Le croisement des données sur la monoparentalité avec celles du taux d’activité des mères, celles du temps partiel et celles des écarts salariaux fait froid dans le dos : c’est une trappe à pauvreté à ouvertures multiples qui guette les mères européennes.
Loisirs, activités sportives et sociales : le besoin de temps pour soi!
L’INSSE établissait en 2010 l’écart de temps de loisir entre les femmes et les hommes à 18%. Les femmes ont moins de temps et d’occasions d’une vie à elle, dédiée à leur épanouissement personnel à leur vie sociale. Cela s’en ressent dans les écarts de pratiques sportives (elles sont 17% de moins que les hommes à faire du sport au moins 150 minutes par semaine). Elles sont en revanche légèrement plus nombreuses à avoir des activités culturelles et à interagir sur les réseaux sociaux.

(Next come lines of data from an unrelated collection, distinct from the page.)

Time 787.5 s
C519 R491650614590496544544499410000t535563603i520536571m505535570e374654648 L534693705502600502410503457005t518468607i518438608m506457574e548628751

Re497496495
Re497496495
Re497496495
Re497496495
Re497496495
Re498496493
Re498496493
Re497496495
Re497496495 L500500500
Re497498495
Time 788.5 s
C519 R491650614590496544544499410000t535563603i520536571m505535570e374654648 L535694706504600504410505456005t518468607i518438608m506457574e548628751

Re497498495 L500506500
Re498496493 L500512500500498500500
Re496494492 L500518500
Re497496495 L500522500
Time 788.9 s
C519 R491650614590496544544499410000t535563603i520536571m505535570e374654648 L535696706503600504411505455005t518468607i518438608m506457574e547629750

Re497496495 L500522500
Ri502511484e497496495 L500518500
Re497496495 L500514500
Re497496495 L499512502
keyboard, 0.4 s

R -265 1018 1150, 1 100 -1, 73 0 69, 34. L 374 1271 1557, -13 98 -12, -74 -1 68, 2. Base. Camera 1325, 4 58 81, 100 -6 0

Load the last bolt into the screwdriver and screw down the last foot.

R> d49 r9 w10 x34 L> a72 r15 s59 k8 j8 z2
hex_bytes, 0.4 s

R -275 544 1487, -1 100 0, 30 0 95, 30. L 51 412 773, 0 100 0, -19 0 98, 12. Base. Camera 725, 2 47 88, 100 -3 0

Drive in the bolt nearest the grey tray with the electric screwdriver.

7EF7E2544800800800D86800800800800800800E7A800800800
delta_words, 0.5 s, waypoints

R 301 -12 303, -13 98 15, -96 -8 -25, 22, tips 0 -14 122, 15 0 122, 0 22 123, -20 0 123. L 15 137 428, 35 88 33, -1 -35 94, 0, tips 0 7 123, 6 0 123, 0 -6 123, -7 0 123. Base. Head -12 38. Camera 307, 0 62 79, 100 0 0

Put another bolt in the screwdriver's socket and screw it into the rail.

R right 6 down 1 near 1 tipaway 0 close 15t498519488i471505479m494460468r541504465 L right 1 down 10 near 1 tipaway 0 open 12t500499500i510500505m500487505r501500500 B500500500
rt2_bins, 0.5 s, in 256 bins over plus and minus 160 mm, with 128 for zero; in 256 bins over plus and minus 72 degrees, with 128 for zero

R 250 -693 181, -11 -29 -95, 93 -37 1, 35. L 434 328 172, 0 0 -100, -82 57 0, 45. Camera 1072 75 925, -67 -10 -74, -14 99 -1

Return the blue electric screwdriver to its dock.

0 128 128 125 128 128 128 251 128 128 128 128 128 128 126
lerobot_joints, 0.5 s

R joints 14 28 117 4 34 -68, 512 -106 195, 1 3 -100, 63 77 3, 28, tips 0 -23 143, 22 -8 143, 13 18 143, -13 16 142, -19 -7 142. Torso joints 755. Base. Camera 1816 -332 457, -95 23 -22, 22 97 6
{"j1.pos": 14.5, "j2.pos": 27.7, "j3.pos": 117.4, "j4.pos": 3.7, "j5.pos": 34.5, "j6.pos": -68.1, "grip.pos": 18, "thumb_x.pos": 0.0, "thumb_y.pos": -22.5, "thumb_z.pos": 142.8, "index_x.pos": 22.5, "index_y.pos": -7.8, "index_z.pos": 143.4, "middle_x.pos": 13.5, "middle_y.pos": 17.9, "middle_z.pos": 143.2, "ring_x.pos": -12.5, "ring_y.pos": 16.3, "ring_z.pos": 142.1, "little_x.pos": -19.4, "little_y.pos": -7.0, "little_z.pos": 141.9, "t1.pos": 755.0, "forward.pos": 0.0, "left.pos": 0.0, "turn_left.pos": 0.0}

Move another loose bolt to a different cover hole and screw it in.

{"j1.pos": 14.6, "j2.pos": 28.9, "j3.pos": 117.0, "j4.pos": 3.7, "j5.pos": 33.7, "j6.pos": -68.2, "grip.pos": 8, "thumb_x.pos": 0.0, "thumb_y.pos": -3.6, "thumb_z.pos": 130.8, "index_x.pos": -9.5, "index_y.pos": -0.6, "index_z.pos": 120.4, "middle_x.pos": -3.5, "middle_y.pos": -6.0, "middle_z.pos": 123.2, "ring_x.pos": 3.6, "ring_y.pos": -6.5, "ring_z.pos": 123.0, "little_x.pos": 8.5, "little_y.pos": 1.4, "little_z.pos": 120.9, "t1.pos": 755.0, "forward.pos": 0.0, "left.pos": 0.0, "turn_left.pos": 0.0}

Isolement des personnes âgées : les femmes deux fois plus touchées
40,1% des femmes de plus de 65 ans dans l’Union européenne vivent seules. C’est deux fois plus que les hommes (19,7%). Un fait en partie attribuable à l’espérance de vie supérieure des femmes (84,7 ans contre 80 ans pour les hommes) mais aussi à une moindre fréquence des ré-unions après divorce ou séparation.
A noter, en cohérence avec les études qui mettent en évidence les effets sur l’état général de l’isolement, un sentiment d’être en bonne santé de 6,5 points inférieur chez les femmes de cette catégorie d’âge que chez les hommes.
Marie Donzel, pour le webmagazine EVE.